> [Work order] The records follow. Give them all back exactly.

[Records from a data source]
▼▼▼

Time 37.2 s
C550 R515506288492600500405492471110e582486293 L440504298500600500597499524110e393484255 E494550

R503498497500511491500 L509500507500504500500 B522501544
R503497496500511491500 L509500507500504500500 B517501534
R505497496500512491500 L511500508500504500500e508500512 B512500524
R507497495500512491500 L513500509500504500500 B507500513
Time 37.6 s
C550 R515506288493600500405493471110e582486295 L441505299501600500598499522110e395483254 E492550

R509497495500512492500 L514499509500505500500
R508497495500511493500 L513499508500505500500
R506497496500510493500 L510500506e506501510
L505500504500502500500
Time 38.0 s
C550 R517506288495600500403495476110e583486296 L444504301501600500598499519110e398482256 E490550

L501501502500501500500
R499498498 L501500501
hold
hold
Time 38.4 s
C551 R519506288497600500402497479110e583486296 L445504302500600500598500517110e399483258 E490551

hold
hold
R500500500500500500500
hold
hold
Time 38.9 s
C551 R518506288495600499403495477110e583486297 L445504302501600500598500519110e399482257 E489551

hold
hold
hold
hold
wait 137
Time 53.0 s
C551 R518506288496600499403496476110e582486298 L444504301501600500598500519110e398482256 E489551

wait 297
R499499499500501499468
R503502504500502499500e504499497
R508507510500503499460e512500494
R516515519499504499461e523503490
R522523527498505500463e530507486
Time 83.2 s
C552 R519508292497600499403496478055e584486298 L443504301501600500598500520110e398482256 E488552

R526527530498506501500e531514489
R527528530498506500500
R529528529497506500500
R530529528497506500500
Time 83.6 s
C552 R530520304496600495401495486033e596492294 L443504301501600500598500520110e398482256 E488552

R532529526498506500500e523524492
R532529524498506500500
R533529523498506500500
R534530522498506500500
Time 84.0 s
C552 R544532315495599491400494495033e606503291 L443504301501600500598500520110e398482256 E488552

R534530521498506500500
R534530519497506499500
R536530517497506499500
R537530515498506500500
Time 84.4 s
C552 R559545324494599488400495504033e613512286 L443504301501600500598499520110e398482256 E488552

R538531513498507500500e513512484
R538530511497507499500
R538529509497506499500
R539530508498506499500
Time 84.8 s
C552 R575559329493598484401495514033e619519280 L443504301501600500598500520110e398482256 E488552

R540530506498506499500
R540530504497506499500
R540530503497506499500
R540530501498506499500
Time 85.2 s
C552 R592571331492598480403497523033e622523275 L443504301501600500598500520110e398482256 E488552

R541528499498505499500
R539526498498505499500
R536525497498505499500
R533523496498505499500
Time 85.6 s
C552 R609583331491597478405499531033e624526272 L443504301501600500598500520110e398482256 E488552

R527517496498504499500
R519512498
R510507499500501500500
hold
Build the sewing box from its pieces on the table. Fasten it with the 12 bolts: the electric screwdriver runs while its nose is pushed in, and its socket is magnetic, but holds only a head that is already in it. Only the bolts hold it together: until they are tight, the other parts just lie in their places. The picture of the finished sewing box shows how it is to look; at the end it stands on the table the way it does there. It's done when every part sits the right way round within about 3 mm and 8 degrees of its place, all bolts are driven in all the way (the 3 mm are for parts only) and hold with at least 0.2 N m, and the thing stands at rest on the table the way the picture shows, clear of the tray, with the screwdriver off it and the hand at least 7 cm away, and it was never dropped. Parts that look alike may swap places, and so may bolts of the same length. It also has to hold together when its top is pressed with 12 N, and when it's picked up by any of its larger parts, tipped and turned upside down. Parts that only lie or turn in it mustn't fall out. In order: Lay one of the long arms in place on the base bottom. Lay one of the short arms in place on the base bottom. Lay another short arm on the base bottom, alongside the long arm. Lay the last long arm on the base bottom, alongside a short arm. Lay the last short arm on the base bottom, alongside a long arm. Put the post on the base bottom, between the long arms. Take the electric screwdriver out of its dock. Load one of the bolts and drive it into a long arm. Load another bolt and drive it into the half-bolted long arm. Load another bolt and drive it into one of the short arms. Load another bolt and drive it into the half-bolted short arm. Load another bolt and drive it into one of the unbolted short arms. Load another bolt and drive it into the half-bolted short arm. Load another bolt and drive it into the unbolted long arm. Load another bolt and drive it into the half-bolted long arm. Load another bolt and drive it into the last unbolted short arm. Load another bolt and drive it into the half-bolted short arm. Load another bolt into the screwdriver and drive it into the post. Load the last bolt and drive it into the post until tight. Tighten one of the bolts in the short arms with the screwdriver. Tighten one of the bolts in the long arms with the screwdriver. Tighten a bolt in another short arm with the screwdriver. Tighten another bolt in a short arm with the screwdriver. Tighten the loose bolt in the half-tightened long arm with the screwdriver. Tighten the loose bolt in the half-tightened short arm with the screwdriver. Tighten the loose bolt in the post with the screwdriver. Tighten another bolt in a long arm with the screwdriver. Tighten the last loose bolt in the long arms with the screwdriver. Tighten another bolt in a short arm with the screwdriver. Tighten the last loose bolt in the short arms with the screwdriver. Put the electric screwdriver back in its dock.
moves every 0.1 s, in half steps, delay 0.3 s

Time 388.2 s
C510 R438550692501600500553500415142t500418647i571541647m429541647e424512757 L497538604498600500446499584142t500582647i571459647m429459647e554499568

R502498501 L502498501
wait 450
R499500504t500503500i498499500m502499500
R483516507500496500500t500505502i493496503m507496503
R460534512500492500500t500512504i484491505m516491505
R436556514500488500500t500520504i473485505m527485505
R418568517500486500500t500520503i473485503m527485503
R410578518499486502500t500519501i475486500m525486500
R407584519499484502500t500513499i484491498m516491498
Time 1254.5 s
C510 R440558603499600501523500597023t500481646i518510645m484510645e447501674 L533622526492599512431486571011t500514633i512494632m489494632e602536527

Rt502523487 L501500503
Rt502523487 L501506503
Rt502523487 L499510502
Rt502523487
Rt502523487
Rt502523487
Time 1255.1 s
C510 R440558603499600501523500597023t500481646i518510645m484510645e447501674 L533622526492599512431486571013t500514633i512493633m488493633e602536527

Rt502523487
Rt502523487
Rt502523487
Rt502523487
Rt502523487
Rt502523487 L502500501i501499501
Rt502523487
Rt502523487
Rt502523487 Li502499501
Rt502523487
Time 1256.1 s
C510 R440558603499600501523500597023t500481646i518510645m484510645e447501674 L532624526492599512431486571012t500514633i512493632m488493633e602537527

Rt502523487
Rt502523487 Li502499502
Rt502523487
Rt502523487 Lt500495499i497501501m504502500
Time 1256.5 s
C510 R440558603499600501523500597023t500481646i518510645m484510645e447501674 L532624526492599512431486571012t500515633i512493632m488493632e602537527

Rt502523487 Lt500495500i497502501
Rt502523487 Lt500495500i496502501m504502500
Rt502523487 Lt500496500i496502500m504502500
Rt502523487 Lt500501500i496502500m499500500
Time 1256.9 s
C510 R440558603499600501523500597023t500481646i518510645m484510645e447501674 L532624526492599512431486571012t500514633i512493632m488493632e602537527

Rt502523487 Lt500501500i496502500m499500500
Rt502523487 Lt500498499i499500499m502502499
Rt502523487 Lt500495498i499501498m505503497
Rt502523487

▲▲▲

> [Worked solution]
Time 37.2 s
C550 R515506288492600500405492471110e582486293 L440504298500600500597499524110e393484255 E494550

R503498497500511491500 L509500507500504500500 B522501544
R503497496500511491500 L509500507500504500500 B517501534
R505497496500512491500 L511500508500504500500e508500512 B512500524
R507497495500512491500 L513500509500504500500 B507500513
Time 37.6 s
C550 R515506288493600500405493471110e582486295 L441505299501600500598499522110e395483254 E492550

R509497495500512492500 L514499509500505500500
R508497495500511493500 L513499508500505500500
R506497496500510493500 L510500506e506501510
L505500504500502500500
Time 38.0 s
C550 R517506288495600500403495476110e583486296 L444504301501600500598499519110e398482256 E490550

L501501502500501500500
R499498498 L501500501
hold
hold
Time 38.4 s
C551 R519506288497600500402497479110e583486296 L445504302500600500598500517110e399483258 E490551

hold
hold
R500500500500500500500
hold
hold
Time 38.9 s
C551 R518506288495600499403495477110e583486297 L445504302501600500598500519110e399482257 E489551

hold
hold
hold
hold
wait 137
Time 53.0 s
C551 R518506288496600499403496476110e582486298 L444504301501600500598500519110e398482256 E489551

wait 297
R499499499500501499468
R503502504500502499500e504499497
R508507510500503499460e512500494
R516515519499504499461e523503490
R522523527498505500463e530507486
Time 83.2 s
C552 R519508292497600499403496478055e584486298 L443504301501600500598500520110e398482256 E488552

R526527530498506501500e531514489
R527528530498506500500
R529528529497506500500
R530529528497506500500
Time 83.6 s
C552 R530520304496600495401495486033e596492294 L443504301501600500598500520110e398482256 E488552

R532529526498506500500e523524492
R532529524498506500500
R533529523498506500500
R534530522498506500500
Time 84.0 s
C552 R544532315495599491400494495033e606503291 L443504301501600500598500520110e398482256 E488552

R534530521498506500500
R534530519497506499500
R536530517497506499500
R537530515498506500500
Time 84.4 s
C552 R559545324494599488400495504033e613512286 L443504301501600500598499520110e398482256 E488552

R538531513498507500500e513512484
R538530511497507499500
R538529509497506499500
R539530508498506499500
Time 84.8 s
C552 R575559329493598484401495514033e619519280 L443504301501600500598500520110e398482256 E488552

R540530506498506499500
R540530504497506499500
R540530503497506499500
R540530501498506499500
Time 85.2 s
C552 R592571331492598480403497523033e622523275 L443504301501600500598500520110e398482256 E488552

R541528499498505499500
R539526498498505499500
R536525497498505499500
R533523496498505499500
Time 85.6 s
C552 R609583331491597478405499531033e624526272 L443504301501600500598500520110e398482256 E488552

R527517496498504499500
R519512498
R510507499500501500500
hold
Build the sewing box from its pieces on the table. Fasten it with the 12 bolts: the electric screwdriver runs while its nose is pushed in, and its socket is magnetic, but holds only a head that is already in it. Only the bolts hold it together: until they are tight, the other parts just lie in their places. The picture of the finished sewing box shows how it is to look; at the end it stands on the table the way it does there. It's done when every part sits the right way round within about 3 mm and 8 degrees of its place, all bolts are driven in all the way (the 3 mm are for parts only) and hold with at least 0.2 N m, and the thing stands at rest on the table the way the picture shows, clear of the tray, with the screwdriver off it and the hand at least 7 cm away, and it was never dropped. Parts that look alike may swap places, and so may bolts of the same length. It also has to hold together when its top is pressed with 12 N, and when it's picked up by any of its larger parts, tipped and turned upside down. Parts that only lie or turn in it mustn't fall out. In order: Lay one of the long arms in place on the base bottom. Lay one of the short arms in place on the base bottom. Lay another short arm on the base bottom, alongside the long arm. Lay the last long arm on the base bottom, alongside a short arm. Lay the last short arm on the base bottom, alongside a long arm. Put the post on the base bottom, between the long arms. Take the electric screwdriver out of its dock. Load one of the bolts and drive it into a long arm. Load another bolt and drive it into the half-bolted long arm. Load another bolt and drive it into one of the short arms. Load another bolt and drive it into the half-bolted short arm. Load another bolt and drive it into one of the unbolted short arms. Load another bolt and drive it into the half-bolted short arm. Load another bolt and drive it into the unbolted long arm. Load another bolt and drive it into the half-bolted long arm. Load another bolt and drive it into the last unbolted short arm. Load another bolt and drive it into the half-bolted short arm. Load another bolt into the screwdriver and drive it into the post. Load the last bolt and drive it into the post until tight. Tighten one of the bolts in the short arms with the screwdriver. Tighten one of the bolts in the long arms with the screwdriver. Tighten a bolt in another short arm with the screwdriver. Tighten another bolt in a short arm with the screwdriver. Tighten the loose bolt in the half-tightened long arm with the screwdriver. Tighten the loose bolt in the half-tightened short arm with the screwdriver. Tighten the loose bolt in the post with the screwdriver. Tighten another bolt in a long arm with the screwdriver. Tighten the last loose bolt in the long arms with the screwdriver. Tighten another bolt in a short arm with the screwdriver. Tighten the last loose bolt in the short arms with the screwdriver. Put the electric screwdriver back in its dock.
moves every 0.1 s, in half steps, delay 0.3 s

Time 388.2 s
C510 R438550692501600500553500415142t500418647i571541647m429541647e424512757 L497538604498600500446499584142t500582647i571459647m429459647e554499568

R502498501 L502498501
wait 450
R499500504t500503500i498499500m502499500
R483516507500496500500t500505502i493496503m507496503
R460534512500492500500t500512504i484491505m516491505
R436556514500488500500t500520504i473485505m527485505
R418568517500486500500t500520503i473485503m527485503
R410578518499486502500t500519501i475486500m525486500
R407584519499484502500t500513499i484491498m516491498
Time 1254.5 s
C510 R440558603499600501523500597023t500481646i518510645m484510645e447501674 L533622526492599512431486571011t500514633i512494632m489494632e602536527

Rt502523487 L501500503
Rt502523487 L501506503
Rt502523487 L499510502
Rt502523487
Rt502523487
Rt502523487
Time 1255.1 s
C510 R440558603499600501523500597023t500481646i518510645m484510645e447501674 L533622526492599512431486571013t500514633i512493633m488493633e602536527

Rt502523487
Rt502523487
Rt502523487
Rt502523487
Rt502523487
Rt502523487 L502500501i501499501
Rt502523487
Rt502523487
Rt502523487 Li502499501
Rt502523487
Time 1256.1 s
C510 R440558603499600501523500597023t500481646i518510645m484510645e447501674 L532624526492599512431486571012t500514633i512493632m488493633e602537527

Rt502523487
Rt502523487 Li502499502
Rt502523487
Rt502523487 Lt500495499i497501501m504502500
Time 1256.5 s
C510 R440558603499600501523500597023t500481646i518510645m484510645e447501674 L532624526492599512431486571012t500515633i512493632m488493632e602537527

Rt502523487 Lt500495500i497502501
Rt502523487 Lt500495500i496502501m504502500
Rt502523487 Lt500496500i496502500m504502500
Rt502523487 Lt500501500i496502500m499500500
Time 1256.9 s
C510 R440558603499600501523500597023t500481646i518510645m484510645e447501674 L532624526492599512431486571012t500514633i512493632m488493632e602537527

Rt502523487 Lt500501500i496502500m499500500
Rt502523487 Lt500498499i499500499m502502499
Rt502523487 Lt500495498i499501498m505503497
Rt502523487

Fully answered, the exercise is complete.